Now it was Koago's time to furrow his eyebrows. He said: "That's... a surprisingly close conception. The interplay between Ya and Ji is the Dialectics. The violence between them. That is why it is considered to be the closest thing to the ultimate reality of Violence."
Xing smiled. "I know a thing or two about doctrine," she said. Which was true: as a performer, they got to travel around more than she thought she would be able to. Though the farthest they'd ever gotten from Selorong is Southern Shen, in the nether regions of the Jhongxiya continent. There they'd met many Yajist priests and monks working on their temples and ritual furnace pots. One of the Yajist priests invited their troupe to eat, and there Xing learned a great many about the ideas of Yaji. She couldn't quite understand it at first, but the abbess of that Yajist monastery—Abbess Xen'ong Zhishī—had taken an extra long time for some reason to help her reach an understanding of the deep knowledges of that doctrine and that teaching. Though the Yajist Code ultimately eluded her (Xing had the sinking suspicion that Xen'ong wanted her to take the black-robe and join her in the monastery), she came away with a more enlightened brain, a mind cultivated. "Though not a lot, and the doctrine of the Law is not something I am intimately familiar with. Only thing I know is that it is one of the most popular faiths in the Utter Islands, along with Rutraism and Yenjanism."

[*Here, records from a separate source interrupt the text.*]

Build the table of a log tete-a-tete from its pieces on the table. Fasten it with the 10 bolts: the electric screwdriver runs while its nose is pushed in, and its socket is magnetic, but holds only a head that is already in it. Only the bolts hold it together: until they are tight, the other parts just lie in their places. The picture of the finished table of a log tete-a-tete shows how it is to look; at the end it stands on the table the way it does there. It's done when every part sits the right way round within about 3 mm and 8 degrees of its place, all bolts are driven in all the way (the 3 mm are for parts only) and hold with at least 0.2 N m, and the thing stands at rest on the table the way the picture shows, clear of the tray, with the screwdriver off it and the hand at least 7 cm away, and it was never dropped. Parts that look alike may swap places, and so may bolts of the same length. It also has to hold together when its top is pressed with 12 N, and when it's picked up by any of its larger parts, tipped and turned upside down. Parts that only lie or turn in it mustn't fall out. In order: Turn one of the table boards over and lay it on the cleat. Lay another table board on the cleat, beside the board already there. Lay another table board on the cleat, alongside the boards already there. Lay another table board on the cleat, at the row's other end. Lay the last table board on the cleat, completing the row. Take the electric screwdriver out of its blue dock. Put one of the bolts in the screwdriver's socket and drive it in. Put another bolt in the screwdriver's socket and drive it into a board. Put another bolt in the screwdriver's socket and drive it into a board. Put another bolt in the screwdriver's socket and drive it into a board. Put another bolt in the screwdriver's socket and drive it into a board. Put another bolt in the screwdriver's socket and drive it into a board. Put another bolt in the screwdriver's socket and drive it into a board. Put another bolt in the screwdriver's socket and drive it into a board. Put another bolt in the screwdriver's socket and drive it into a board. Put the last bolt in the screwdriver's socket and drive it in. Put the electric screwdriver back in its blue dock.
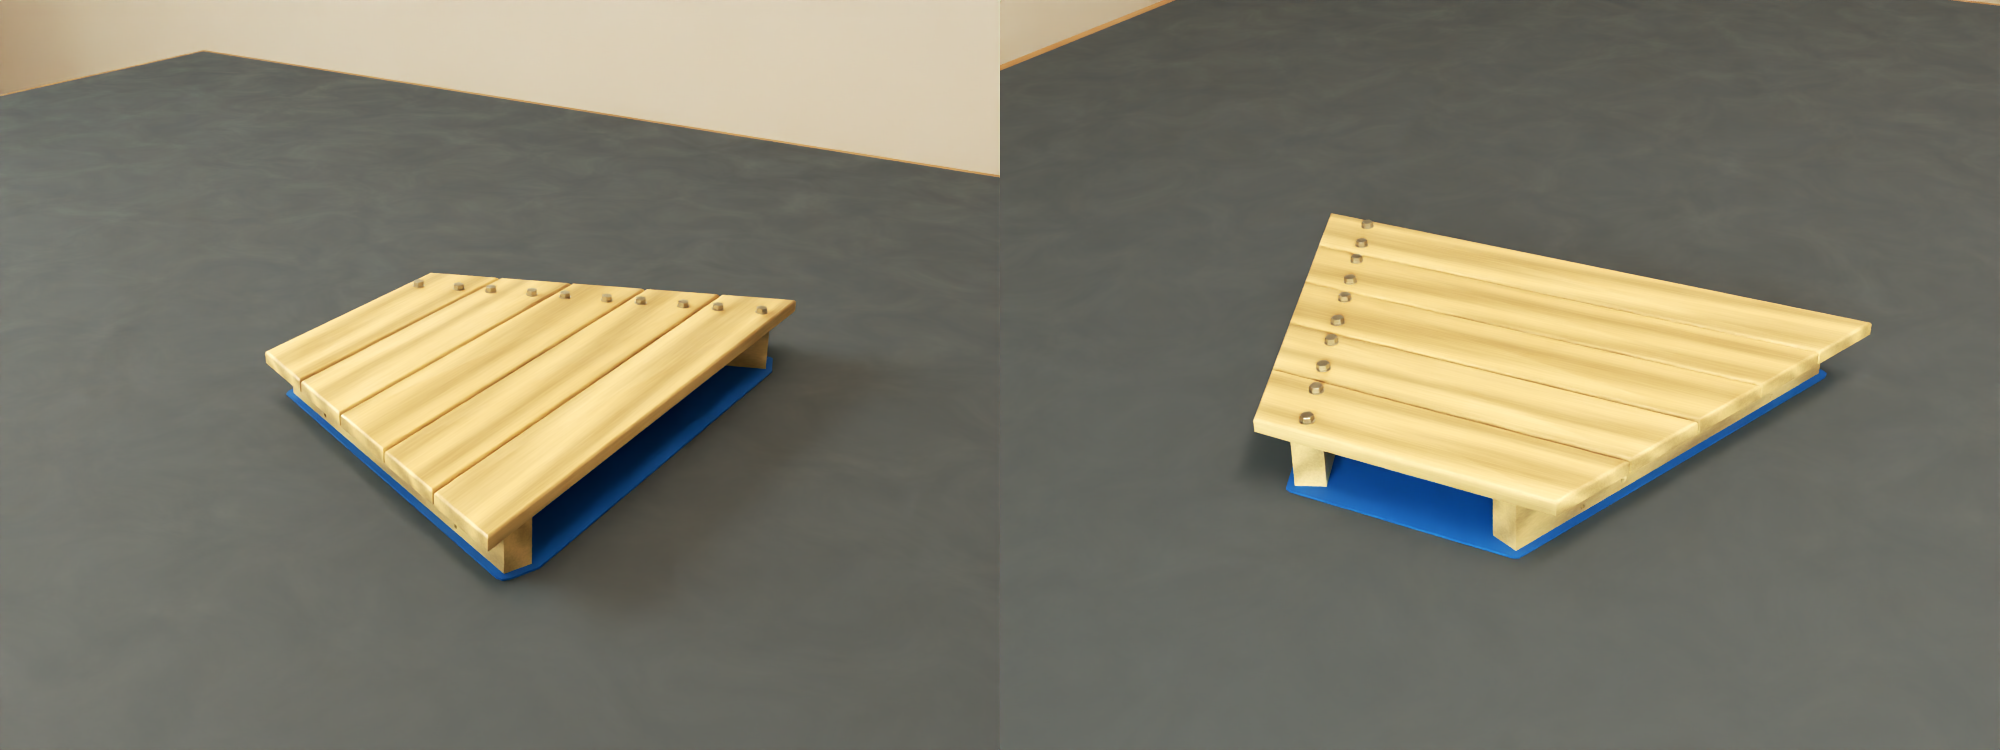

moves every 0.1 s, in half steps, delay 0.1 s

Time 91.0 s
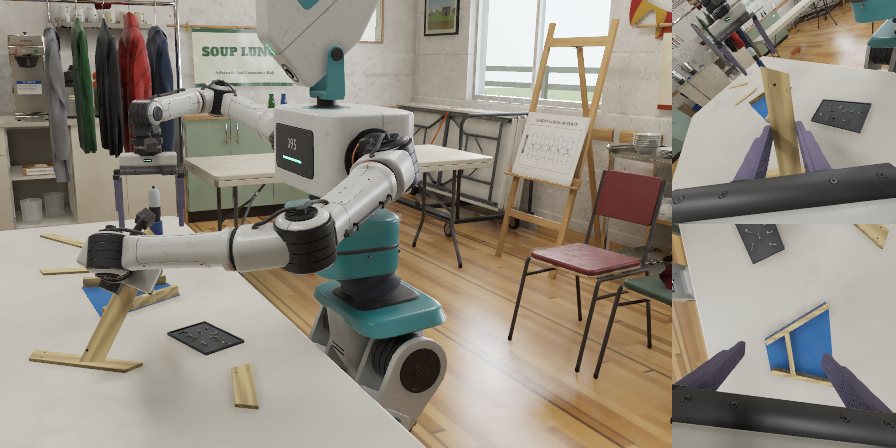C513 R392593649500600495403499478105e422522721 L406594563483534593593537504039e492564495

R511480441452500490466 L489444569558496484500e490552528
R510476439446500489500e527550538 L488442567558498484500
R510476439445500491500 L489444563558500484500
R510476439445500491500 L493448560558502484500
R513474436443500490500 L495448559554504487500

Koago nodded, smiled. A swelling sense of pride billowed from him. Lilac eyes shone in the darkness—what he wanted to happen will happen. "I am filled with a pride for you, my disciple. Before we return to sparring, let me be clear.
"Dialectics is both a process and a Law. At its base, it is nothing but the process for discursive action and investigative inquiry to prove something's truthfulness or realness. This is dialectics as it is used in the fields of rhetoric and communication.
"At a higher, more philosophical level, it is the metaphysical fundamentality of interaction and negation. That all things are constantly interacting, negating, and inevitably changing. It is the fact that violence arises from one's self and will return to one's self.
"And finally, with this realization, one realizes that as dialectics states that the new form of something is both separate from its origin and ultimately part of the wholeness of its thing of origin, one realizes the truth of nonduality. All things are an interdependent web of interpenetrating bloody spears, never unlashed, particles in the longest explosion ever known to man."
Xing nodded. She readied her blade. She had gotten used to wielding it, she had similar experiences wielding dancing batons. "How does this apply to martial arts, master?"
"The Diamat Sword applies the principles and philosophies of the metaphysical truth of Dialectics. Thusly: every strike has a negation. No matter how strong the strike. And from the negation arises a new strike—let it be yours. But respect your opponent's weapon, and respect your opponent's Art."
Koago rushed forward, blade cutting a horizontal line. "Ready yourself!"